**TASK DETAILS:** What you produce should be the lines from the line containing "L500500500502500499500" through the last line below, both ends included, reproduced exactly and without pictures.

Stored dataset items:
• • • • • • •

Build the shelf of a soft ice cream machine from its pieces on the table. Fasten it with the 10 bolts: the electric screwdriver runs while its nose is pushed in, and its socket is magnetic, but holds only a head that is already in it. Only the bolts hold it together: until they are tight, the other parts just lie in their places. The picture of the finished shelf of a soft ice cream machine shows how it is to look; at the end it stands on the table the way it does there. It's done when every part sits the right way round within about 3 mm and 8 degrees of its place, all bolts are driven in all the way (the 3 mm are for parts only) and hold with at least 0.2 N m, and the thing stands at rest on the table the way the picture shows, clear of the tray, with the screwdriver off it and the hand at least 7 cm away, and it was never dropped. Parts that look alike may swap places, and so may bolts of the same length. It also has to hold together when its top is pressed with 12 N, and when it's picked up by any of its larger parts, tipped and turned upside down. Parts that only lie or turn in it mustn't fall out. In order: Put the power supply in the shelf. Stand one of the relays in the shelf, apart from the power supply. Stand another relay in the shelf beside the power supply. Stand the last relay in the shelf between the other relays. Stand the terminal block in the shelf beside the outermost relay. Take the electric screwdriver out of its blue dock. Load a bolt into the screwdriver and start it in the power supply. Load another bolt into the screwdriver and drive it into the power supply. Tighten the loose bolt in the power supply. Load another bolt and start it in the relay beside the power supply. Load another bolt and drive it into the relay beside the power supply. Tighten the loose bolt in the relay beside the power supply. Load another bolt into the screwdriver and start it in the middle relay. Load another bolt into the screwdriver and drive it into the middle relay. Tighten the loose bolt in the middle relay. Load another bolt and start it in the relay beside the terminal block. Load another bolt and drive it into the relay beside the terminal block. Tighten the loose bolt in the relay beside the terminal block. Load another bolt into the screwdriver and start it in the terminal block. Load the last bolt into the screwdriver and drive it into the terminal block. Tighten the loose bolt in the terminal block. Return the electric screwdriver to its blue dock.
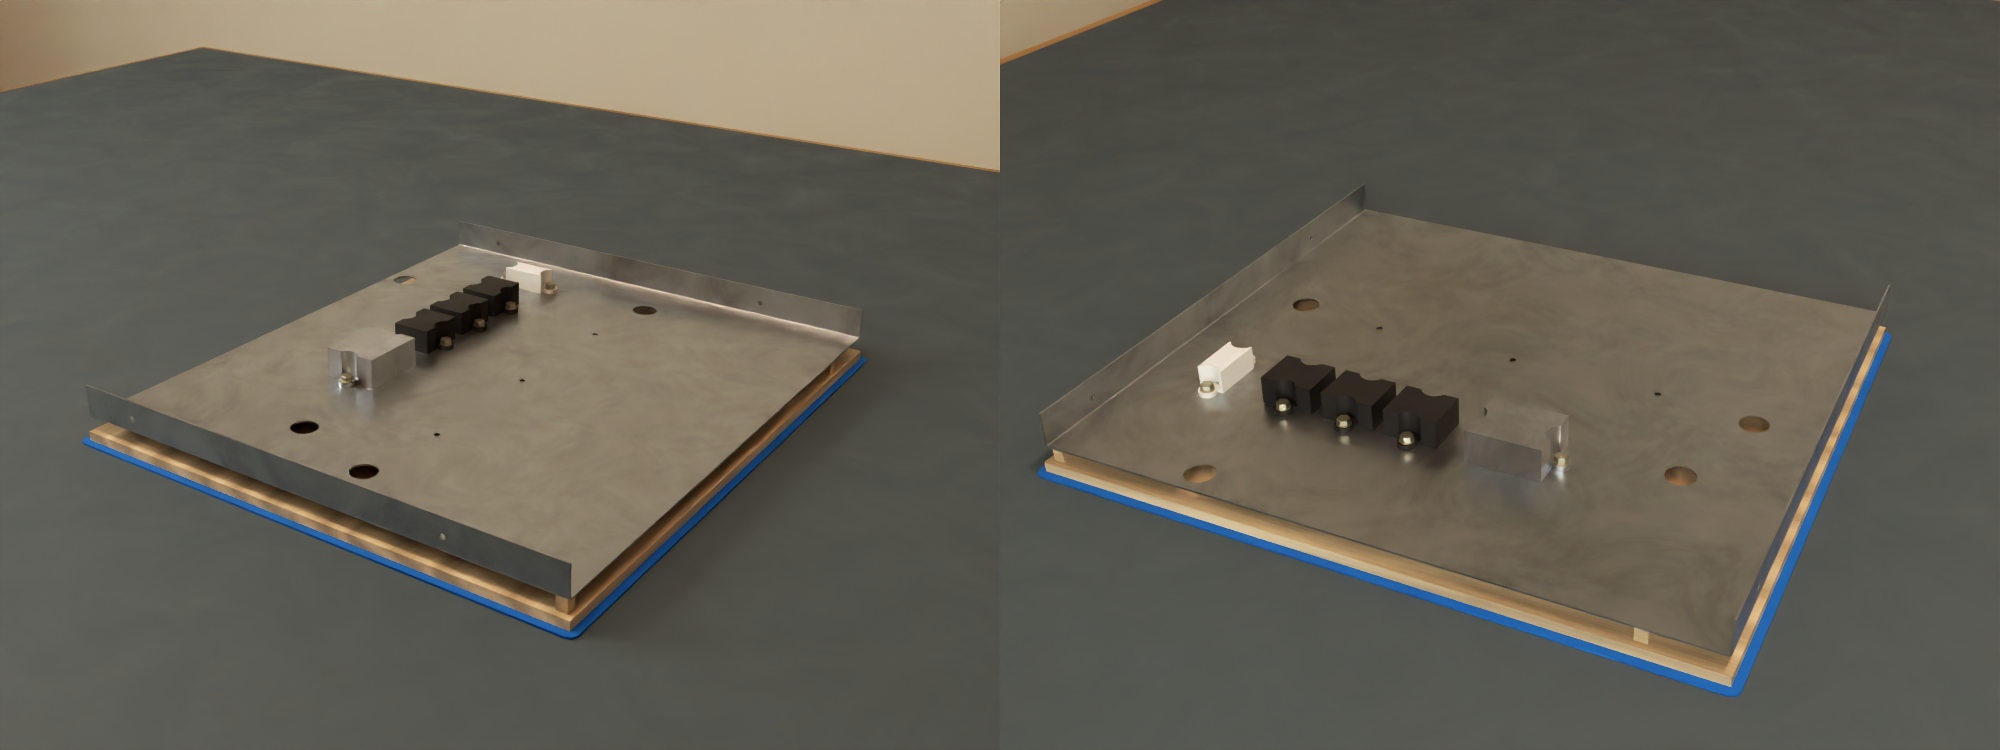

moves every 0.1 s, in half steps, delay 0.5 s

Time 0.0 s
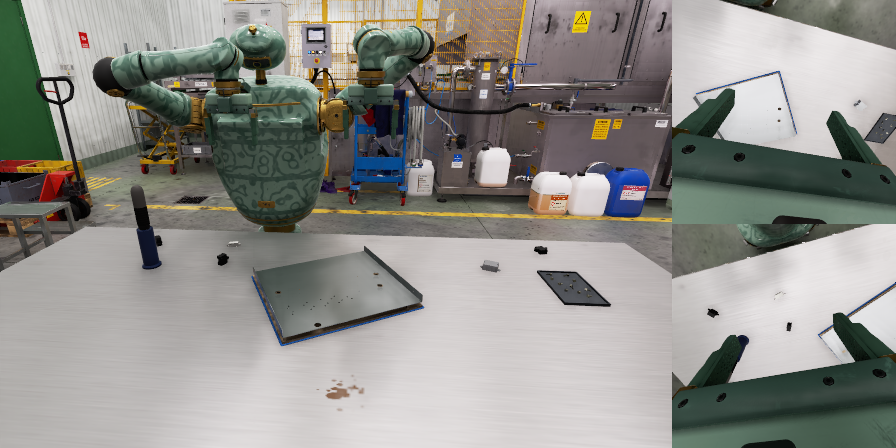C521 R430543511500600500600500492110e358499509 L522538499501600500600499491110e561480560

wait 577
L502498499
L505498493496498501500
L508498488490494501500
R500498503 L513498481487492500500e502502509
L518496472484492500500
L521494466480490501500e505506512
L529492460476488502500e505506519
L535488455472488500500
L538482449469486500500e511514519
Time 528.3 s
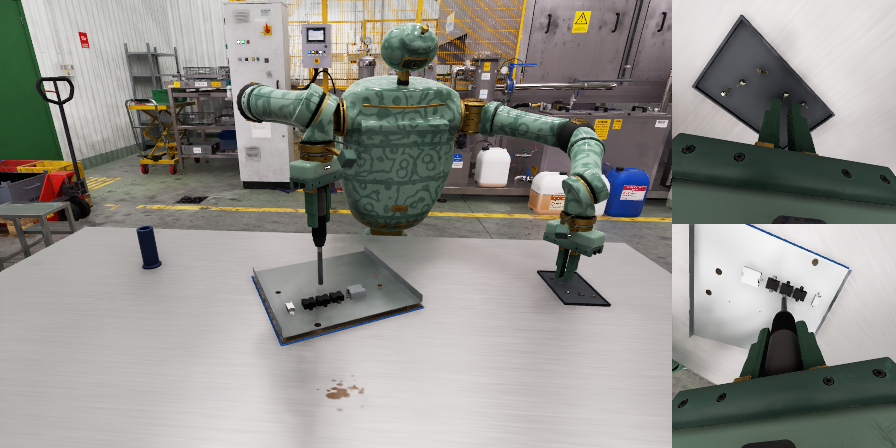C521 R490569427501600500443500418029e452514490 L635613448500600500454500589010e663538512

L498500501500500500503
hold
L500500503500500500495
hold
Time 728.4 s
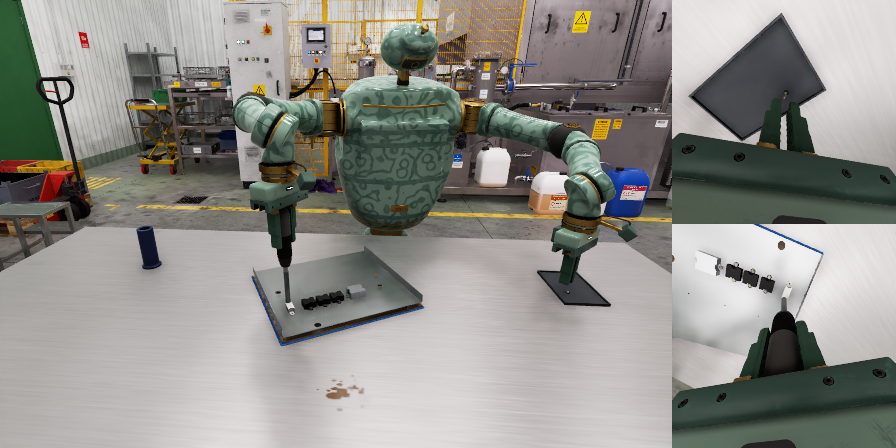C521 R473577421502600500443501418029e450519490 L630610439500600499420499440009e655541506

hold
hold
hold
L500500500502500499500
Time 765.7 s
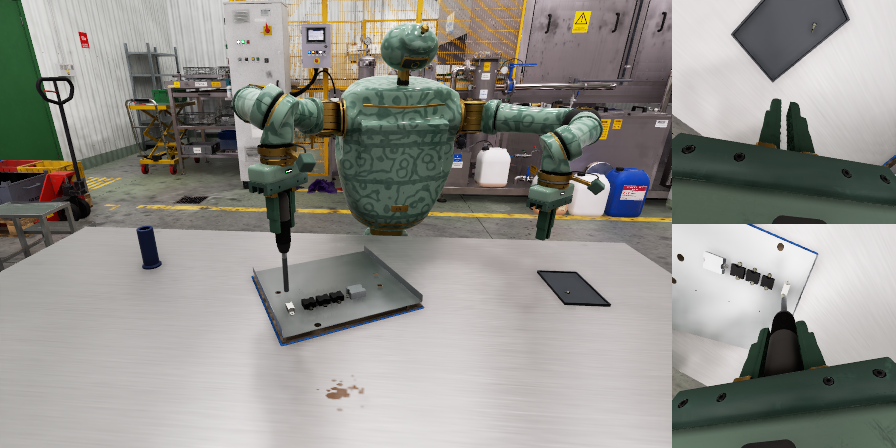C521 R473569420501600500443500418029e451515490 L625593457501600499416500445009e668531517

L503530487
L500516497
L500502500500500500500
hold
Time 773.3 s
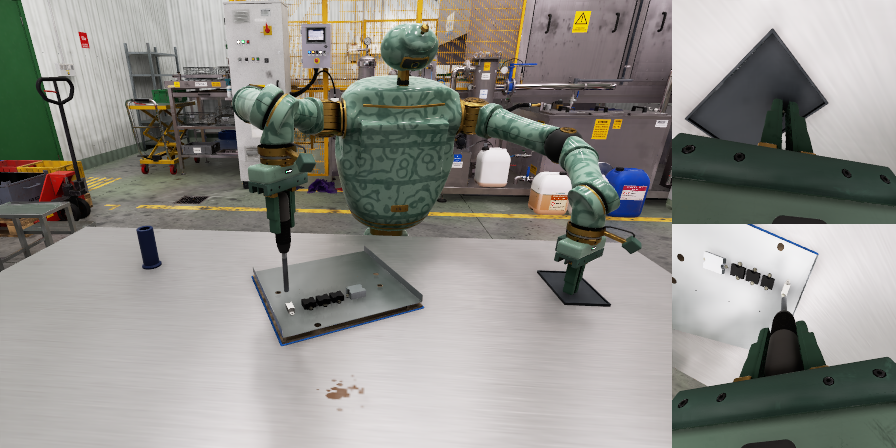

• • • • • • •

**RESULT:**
L500500500502500499500
Time 765.7 s
C521 R473569420501600500443500418029e451515490 L625593457501600499416500445009e668531517

L503530487
L500516497
L500502500500500500500
hold
Time 773.3 s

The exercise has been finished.